An alternative or supplementary method is to pulse the power applied to the antenna 1. This generates temporary induced magnetic fields from the antenna 1, which arise and then disappear according to the pulse rate of the applied power. These temporary induced magnetic fields interact only weakly with the "permanent" magnetic fields from the closed field magnetron system, again avoiding destruction of the overall closed magnetron field arrangement, or at worst causing only temporary loss of electron confinement during which relatively few electrons are lost from the system. This method may be employed with any of a variety of antenna designs and locations with respect to the magnetron housing. However, it is preferred to combine the use of a pulsed antenna power supply with an antenna arrangement which itself minimises interference between the antenna and magnetron fields.

For the purposes of the present invention, the closed field magnetron system may employ any or all of the variations disclosed in US-A-5556519, and may incorporate further variations and improvements thereon. By way of example: The system may employ two or more magnetrons; the overall system geometry may be circular in plan or may be of any other suitable shape. The ionising gas may be argon or any other suitable gas or mixture of gases, either inert or reactive, and may contain atoms or particles of species intended to form part of the coating applied by the system. The material to be sputtered from the magnetrons may be conducting, semi-conducting or insulating. For conducting materials, the power supply to the magnetrons may be from a constant or pulsed DC or AC source. For semi-conducting or insulating materials, the power supply to the magnetrons is preferably from a pulsed DC source or from an AC source in order to provide more efficient sputtering from the magnetron targets. Where pulsed power supplies are used, the pulsed signal may be symmetric or asymmetric, and the pulsed signal may be bipolar or unipolar. The system may also include a pumping port to control the pressure of the ionising gas (es) in the system.

Improvements and modifications may be incorporated without departing from the scope of the invention.

Claims

Claims

1. A magnetron sputter ion plating system of the type in which two or more magnetrons are arranged to provide a closed magnetic field, in combination with an inductive coil arranged to provide an inductively coupled plasma source.
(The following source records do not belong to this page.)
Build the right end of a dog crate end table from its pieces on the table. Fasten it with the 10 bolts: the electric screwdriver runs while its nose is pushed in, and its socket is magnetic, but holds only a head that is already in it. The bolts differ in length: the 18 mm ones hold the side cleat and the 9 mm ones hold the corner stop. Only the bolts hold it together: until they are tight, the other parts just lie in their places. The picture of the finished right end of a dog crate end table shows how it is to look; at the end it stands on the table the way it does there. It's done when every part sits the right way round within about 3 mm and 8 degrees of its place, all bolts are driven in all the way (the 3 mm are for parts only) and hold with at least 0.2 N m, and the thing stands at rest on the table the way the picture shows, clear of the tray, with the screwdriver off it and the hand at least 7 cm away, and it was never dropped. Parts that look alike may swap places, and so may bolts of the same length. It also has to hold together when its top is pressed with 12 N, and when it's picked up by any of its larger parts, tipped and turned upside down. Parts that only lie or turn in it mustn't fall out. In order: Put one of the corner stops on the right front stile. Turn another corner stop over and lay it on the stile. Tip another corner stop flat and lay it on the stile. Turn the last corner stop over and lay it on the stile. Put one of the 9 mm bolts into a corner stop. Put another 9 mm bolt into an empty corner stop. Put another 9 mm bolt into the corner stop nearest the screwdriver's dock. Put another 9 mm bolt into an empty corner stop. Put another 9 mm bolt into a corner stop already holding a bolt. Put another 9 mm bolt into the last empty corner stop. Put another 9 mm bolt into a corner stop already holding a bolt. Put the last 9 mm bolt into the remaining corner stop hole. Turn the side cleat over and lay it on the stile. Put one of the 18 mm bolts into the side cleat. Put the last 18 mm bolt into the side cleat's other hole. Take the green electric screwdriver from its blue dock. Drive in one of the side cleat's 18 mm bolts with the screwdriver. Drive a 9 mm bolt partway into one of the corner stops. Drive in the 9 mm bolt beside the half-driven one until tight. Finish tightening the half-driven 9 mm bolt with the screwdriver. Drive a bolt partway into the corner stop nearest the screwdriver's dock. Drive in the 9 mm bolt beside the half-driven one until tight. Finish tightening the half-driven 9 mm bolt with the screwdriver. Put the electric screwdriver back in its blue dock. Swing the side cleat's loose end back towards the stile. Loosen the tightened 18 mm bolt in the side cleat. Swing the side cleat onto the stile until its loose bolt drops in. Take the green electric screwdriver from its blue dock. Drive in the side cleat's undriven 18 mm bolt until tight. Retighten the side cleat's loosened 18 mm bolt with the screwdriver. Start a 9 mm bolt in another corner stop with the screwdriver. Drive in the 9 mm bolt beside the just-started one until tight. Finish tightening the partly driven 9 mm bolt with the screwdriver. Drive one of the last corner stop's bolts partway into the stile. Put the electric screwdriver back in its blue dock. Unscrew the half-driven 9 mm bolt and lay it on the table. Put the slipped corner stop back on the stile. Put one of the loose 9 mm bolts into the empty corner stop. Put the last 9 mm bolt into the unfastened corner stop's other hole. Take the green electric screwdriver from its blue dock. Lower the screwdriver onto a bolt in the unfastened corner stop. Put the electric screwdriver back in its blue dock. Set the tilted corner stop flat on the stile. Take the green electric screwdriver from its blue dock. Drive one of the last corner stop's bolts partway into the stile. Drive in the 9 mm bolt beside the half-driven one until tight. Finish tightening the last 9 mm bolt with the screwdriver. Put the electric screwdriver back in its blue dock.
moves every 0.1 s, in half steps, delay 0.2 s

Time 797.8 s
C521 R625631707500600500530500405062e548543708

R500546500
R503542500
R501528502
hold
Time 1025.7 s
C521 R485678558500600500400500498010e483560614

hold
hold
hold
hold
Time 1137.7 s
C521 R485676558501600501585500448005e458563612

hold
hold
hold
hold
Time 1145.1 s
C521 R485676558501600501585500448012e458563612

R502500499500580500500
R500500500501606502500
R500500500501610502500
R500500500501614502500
2. A system as claimed in claim 1, wherein the inductive coil is arranged so as to limit interference between magnetic fields generated by the coil and magnetic fields generated by the magnetrons, thereby limiting reduction in the electron confinement efficiency of the closed field magnetron system.

3. A system as claimed in claim 1 or claim 2, wherein the inductive coil is located outwith the volume enclosed by the magnetrons.

4. A system as claimed in claim 3, wherein the inductive coil is located on a central axis of the volume enclosed by the magnetrons.

5. A system as claimed in any preceding claim, wherein the inductive coil is located outwith a main housing enclosing the magnetrons.

6. A system as claimed in claim 5, wherein the inductive coil is located adjacent a dielectric element incorporated into said housing.

7. A system as claimed in any preceding claim, further including a first power supply for applying a time-varying voltage to said inductive coil.

8. A system as claimed in claim 7, wherein said power supply is adapted to apply a pulsed voltage to said coil .